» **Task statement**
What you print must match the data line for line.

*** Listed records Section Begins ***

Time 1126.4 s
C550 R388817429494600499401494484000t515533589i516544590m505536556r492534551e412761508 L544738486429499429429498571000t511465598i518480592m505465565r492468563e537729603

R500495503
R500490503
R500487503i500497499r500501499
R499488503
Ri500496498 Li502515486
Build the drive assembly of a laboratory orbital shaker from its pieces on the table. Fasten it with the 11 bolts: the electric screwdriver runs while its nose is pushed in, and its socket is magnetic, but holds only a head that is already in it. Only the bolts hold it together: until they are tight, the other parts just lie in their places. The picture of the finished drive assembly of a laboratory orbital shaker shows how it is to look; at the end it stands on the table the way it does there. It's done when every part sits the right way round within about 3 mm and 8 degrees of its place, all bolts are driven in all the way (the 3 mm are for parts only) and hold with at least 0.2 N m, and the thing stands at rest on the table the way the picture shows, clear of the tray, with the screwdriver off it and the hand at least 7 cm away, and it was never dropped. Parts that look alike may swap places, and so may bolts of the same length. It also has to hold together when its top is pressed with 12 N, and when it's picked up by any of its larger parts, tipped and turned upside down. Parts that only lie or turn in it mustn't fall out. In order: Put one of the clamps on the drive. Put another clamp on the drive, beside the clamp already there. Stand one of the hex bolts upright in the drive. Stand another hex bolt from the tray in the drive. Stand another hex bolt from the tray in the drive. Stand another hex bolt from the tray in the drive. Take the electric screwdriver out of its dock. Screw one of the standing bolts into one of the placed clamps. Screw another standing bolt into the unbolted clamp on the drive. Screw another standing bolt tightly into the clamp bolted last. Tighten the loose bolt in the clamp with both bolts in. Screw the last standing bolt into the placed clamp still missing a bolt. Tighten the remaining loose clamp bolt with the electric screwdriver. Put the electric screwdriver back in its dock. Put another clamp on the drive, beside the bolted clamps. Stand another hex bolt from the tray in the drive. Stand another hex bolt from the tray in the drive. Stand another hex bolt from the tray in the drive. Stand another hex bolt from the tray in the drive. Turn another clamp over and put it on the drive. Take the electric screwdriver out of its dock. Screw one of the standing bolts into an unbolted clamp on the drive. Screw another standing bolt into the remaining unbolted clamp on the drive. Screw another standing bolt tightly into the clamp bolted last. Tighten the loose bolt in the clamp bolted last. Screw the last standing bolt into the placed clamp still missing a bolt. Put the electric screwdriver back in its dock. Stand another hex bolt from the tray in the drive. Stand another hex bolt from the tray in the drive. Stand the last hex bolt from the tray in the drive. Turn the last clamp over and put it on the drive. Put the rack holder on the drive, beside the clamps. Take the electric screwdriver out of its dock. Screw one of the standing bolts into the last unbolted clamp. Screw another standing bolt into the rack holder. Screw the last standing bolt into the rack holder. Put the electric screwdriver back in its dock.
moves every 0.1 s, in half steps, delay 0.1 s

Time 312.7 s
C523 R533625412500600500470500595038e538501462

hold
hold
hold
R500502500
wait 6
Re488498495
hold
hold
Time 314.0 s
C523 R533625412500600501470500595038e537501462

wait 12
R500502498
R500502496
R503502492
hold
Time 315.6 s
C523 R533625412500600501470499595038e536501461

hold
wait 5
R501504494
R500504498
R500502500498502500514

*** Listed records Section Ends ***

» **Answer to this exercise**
Time 1126.4 s
C550 R388817429494600499401494484000t515533589i516544590m505536556r492534551e412761508 L544738486429499429429498571000t511465598i518480592m505465565r492468563e537729603

R500495503
R500490503
R500487503i500497499r500501499
R499488503
Ri500496498 Li502515486
Build the drive assembly of a laboratory orbital shaker from its pieces on the table. Fasten it with the 11 bolts: the electric screwdriver runs while its nose is pushed in, and its socket is magnetic, but holds only a head that is already in it. Only the bolts hold it together: until they are tight, the other parts just lie in their places. The picture of the finished drive assembly of a laboratory orbital shaker shows how it is to look; at the end it stands on the table the way it does there. It's done when every part sits the right way round within about 3 mm and 8 degrees of its place, all bolts are driven in all the way (the 3 mm are for parts only) and hold with at least 0.2 N m, and the thing stands at rest on the table the way the picture shows, clear of the tray, with the screwdriver off it and the hand at least 7 cm away, and it was never dropped. Parts that look alike may swap places, and so may bolts of the same length. It also has to hold together when its top is pressed with 12 N, and when it's picked up by any of its larger parts, tipped and turned upside down. Parts that only lie or turn in it mustn't fall out. In order: Put one of the clamps on the drive. Put another clamp on the drive, beside the clamp already there. Stand one of the hex bolts upright in the drive. Stand another hex bolt from the tray in the drive. Stand another hex bolt from the tray in the drive. Stand another hex bolt from the tray in the drive. Take the electric screwdriver out of its dock. Screw one of the standing bolts into one of the placed clamps. Screw another standing bolt into the unbolted clamp on the drive. Screw another standing bolt tightly into the clamp bolted last. Tighten the loose bolt in the clamp with both bolts in. Screw the last standing bolt into the placed clamp still missing a bolt. Tighten the remaining loose clamp bolt with the electric screwdriver. Put the electric screwdriver back in its dock. Put another clamp on the drive, beside the bolted clamps. Stand another hex bolt from the tray in the drive. Stand another hex bolt from the tray in the drive. Stand another hex bolt from the tray in the drive. Stand another hex bolt from the tray in the drive. Turn another clamp over and put it on the drive. Take the electric screwdriver out of its dock. Screw one of the standing bolts into an unbolted clamp on the drive. Screw another standing bolt into the remaining unbolted clamp on the drive. Screw another standing bolt tightly into the clamp bolted last. Tighten the loose bolt in the clamp bolted last. Screw the last standing bolt into the placed clamp still missing a bolt. Put the electric screwdriver back in its dock. Stand another hex bolt from the tray in the drive. Stand another hex bolt from the tray in the drive. Stand the last hex bolt from the tray in the drive. Turn the last clamp over and put it on the drive. Put the rack holder on the drive, beside the clamps. Take the electric screwdriver out of its dock. Screw one of the standing bolts into the last unbolted clamp. Screw another standing bolt into the rack holder. Screw the last standing bolt into the rack holder. Put the electric screwdriver back in its dock.
moves every 0.1 s, in half steps, delay 0.1 s

Time 312.7 s
C523 R533625412500600500470500595038e538501462

hold
hold
hold
R500502500
wait 6
Re488498495
hold
hold
Time 314.0 s
C523 R533625412500600501470500595038e537501462

wait 12
R500502498
R500502496
R503502492
hold
Time 315.6 s
C523 R533625412500600501470499595038e536501461

hold
wait 5
R501504494
R500504498
R500502500498502500514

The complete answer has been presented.